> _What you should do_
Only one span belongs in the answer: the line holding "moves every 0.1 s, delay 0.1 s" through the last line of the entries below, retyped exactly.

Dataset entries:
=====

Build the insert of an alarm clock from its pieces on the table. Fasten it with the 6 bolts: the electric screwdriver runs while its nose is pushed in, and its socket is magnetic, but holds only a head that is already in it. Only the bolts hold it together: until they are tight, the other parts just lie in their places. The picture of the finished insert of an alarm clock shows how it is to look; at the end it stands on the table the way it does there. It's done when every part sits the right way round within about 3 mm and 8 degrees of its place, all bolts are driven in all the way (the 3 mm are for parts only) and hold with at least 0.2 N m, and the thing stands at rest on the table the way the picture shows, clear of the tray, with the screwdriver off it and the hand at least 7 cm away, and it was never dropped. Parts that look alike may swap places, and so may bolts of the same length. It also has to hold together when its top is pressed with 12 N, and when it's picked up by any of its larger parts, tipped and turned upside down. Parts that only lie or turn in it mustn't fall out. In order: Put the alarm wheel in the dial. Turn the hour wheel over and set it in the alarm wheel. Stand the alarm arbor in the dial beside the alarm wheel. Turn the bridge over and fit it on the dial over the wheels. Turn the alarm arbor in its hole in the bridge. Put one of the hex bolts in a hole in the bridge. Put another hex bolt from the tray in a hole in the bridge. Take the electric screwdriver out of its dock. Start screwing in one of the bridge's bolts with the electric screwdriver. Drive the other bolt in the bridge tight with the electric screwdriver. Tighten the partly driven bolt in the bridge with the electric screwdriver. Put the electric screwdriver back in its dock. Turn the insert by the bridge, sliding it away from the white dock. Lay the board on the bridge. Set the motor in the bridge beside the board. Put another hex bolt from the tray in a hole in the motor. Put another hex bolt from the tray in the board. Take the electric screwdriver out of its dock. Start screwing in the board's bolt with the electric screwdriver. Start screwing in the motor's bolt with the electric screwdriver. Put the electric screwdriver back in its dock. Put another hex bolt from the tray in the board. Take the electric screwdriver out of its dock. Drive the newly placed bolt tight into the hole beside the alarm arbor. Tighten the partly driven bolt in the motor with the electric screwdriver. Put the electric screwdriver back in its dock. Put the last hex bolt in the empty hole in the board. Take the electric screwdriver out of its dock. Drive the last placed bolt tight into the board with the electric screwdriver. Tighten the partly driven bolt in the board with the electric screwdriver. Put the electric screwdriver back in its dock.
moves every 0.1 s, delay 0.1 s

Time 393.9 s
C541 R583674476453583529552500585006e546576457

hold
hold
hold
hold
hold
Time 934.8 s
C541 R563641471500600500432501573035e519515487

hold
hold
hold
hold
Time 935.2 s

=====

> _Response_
moves every 0.1 s, delay 0.1 s

Time 393.9 s
C541 R583674476453583529552500585006e546576457

hold
hold
hold
hold
hold
Time 934.8 s
C541 R563641471500600500432501573035e519515487

hold
hold
hold
hold
Time 935.2 s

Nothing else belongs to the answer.